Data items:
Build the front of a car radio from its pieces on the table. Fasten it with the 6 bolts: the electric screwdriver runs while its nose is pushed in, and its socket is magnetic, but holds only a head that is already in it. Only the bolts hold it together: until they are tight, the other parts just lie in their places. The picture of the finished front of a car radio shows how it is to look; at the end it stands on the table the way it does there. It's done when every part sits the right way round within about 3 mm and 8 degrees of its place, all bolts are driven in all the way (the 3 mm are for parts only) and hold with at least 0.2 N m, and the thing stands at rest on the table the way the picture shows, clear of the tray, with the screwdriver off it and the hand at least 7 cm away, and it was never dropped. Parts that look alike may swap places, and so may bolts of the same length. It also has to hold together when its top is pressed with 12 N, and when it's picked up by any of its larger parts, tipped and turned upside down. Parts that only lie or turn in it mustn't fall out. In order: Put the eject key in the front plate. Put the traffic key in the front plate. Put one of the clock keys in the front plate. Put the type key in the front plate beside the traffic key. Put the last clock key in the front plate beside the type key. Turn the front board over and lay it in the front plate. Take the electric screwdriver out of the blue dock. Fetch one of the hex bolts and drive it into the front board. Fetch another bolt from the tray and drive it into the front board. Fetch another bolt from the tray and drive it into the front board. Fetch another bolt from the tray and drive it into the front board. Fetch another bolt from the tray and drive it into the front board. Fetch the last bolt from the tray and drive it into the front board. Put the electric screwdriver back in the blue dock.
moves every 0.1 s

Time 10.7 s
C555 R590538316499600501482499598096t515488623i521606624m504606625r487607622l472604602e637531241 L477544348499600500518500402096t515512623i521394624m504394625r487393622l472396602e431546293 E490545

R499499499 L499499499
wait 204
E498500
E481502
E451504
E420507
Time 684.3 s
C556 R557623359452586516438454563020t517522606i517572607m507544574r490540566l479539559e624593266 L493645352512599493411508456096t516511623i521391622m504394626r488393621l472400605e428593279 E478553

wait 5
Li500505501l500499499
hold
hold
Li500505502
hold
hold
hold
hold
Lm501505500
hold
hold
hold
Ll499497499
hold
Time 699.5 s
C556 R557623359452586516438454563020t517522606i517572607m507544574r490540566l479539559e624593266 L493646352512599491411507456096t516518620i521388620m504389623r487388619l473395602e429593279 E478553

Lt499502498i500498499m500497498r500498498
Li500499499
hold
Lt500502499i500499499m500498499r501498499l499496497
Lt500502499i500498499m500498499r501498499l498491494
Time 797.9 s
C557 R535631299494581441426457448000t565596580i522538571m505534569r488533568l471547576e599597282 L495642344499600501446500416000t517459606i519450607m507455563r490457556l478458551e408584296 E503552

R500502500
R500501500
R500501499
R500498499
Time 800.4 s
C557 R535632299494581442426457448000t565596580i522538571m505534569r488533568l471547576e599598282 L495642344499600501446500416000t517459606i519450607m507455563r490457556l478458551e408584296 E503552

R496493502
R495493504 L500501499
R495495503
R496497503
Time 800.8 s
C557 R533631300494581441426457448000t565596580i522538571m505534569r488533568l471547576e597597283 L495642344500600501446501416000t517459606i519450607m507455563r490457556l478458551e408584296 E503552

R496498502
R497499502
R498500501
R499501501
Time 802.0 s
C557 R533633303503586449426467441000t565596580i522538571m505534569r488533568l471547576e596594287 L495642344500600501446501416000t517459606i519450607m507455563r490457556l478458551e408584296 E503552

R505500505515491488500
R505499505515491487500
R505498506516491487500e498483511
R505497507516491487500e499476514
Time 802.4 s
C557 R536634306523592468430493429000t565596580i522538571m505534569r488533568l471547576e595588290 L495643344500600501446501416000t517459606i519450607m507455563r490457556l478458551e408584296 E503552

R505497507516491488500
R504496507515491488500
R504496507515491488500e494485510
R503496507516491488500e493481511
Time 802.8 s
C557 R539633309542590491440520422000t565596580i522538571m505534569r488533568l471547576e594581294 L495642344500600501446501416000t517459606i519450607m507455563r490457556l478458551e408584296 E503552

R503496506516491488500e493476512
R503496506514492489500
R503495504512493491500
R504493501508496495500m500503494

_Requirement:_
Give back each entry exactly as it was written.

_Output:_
Build the front of a car radio from its pieces on the table. Fasten it with the 6 bolts: the electric screwdriver runs while its nose is pushed in, and its socket is magnetic, but holds only a head that is already in it. Only the bolts hold it together: until they are tight, the other parts just lie in their places. The picture of the finished front of a car radio shows how it is to look; at the end it stands on the table the way it does there. It's done when every part sits the right way round within about 3 mm and 8 degrees of its place, all bolts are driven in all the way (the 3 mm are for parts only) and hold with at least 0.2 N m, and the thing stands at rest on the table the way the picture shows, clear of the tray, with the screwdriver off it and the hand at least 7 cm away, and it was never dropped. Parts that look alike may swap places, and so may bolts of the same length. It also has to hold together when its top is pressed with 12 N, and when it's picked up by any of its larger parts, tipped and turned upside down. Parts that only lie or turn in it mustn't fall out. In order: Put the eject key in the front plate. Put the traffic key in the front plate. Put one of the clock keys in the front plate. Put the type key in the front plate beside the traffic key. Put the last clock key in the front plate beside the type key. Turn the front board over and lay it in the front plate. Take the electric screwdriver out of the blue dock. Fetch one of the hex bolts and drive it into the front board. Fetch another bolt from the tray and drive it into the front board. Fetch another bolt from the tray and drive it into the front board. Fetch another bolt from the tray and drive it into the front board. Fetch another bolt from the tray and drive it into the front board. Fetch the last bolt from the tray and drive it into the front board. Put the electric screwdriver back in the blue dock.
moves every 0.1 s

Time 10.7 s
C555 R590538316499600501482499598096t515488623i521606624m504606625r487607622l472604602e637531241 L477544348499600500518500402096t515512623i521394624m504394625r487393622l472396602e431546293 E490545

R499499499 L499499499
wait 204
E498500
E481502
E451504
E420507
Time 684.3 s
C556 R557623359452586516438454563020t517522606i517572607m507544574r490540566l479539559e624593266 L493645352512599493411508456096t516511623i521391622m504394626r488393621l472400605e428593279 E478553

wait 5
Li500505501l500499499
hold
hold
Li500505502
hold
hold
hold
hold
Lm501505500
hold
hold
hold
Ll499497499
hold
Time 699.5 s
C556 R557623359452586516438454563020t517522606i517572607m507544574r490540566l479539559e624593266 L493646352512599491411507456096t516518620i521388620m504389623r487388619l473395602e429593279 E478553

Lt499502498i500498499m500497498r500498498
Li500499499
hold
Lt500502499i500499499m500498499r501498499l499496497
Lt500502499i500498499m500498499r501498499l498491494
Time 797.9 s
C557 R535631299494581441426457448000t565596580i522538571m505534569r488533568l471547576e599597282 L495642344499600501446500416000t517459606i519450607m507455563r490457556l478458551e408584296 E503552

R500502500
R500501500
R500501499
R500498499
Time 800.4 s
C557 R535632299494581442426457448000t565596580i522538571m505534569r488533568l471547576e599598282 L495642344499600501446500416000t517459606i519450607m507455563r490457556l478458551e408584296 E503552

R496493502
R495493504 L500501499
R495495503
R496497503
Time 800.8 s
C557 R533631300494581441426457448000t565596580i522538571m505534569r488533568l471547576e597597283 L495642344500600501446501416000t517459606i519450607m507455563r490457556l478458551e408584296 E503552

R496498502
R497499502
R498500501
R499501501
Time 802.0 s
C557 R533633303503586449426467441000t565596580i522538571m505534569r488533568l471547576e596594287 L495642344500600501446501416000t517459606i519450607m507455563r490457556l478458551e408584296 E503552

R505500505515491488500
R505499505515491487500
R505498506516491487500e498483511
R505497507516491487500e499476514
Time 802.4 s
C557 R536634306523592468430493429000t565596580i522538571m505534569r488533568l471547576e595588290 L495643344500600501446501416000t517459606i519450607m507455563r490457556l478458551e408584296 E503552

R505497507516491488500
R504496507515491488500
R504496507515491488500e494485510
R503496507516491488500e493481511
Time 802.8 s
C557 R539633309542590491440520422000t565596580i522538571m505534569r488533568l471547576e594581294 L495642344500600501446501416000t517459606i519450607m507455563r490457556l478458551e408584296 E503552

R503496506516491488500e493476512
R503496506514492489500
R503495504512493491500
R504493501508496495500m500503494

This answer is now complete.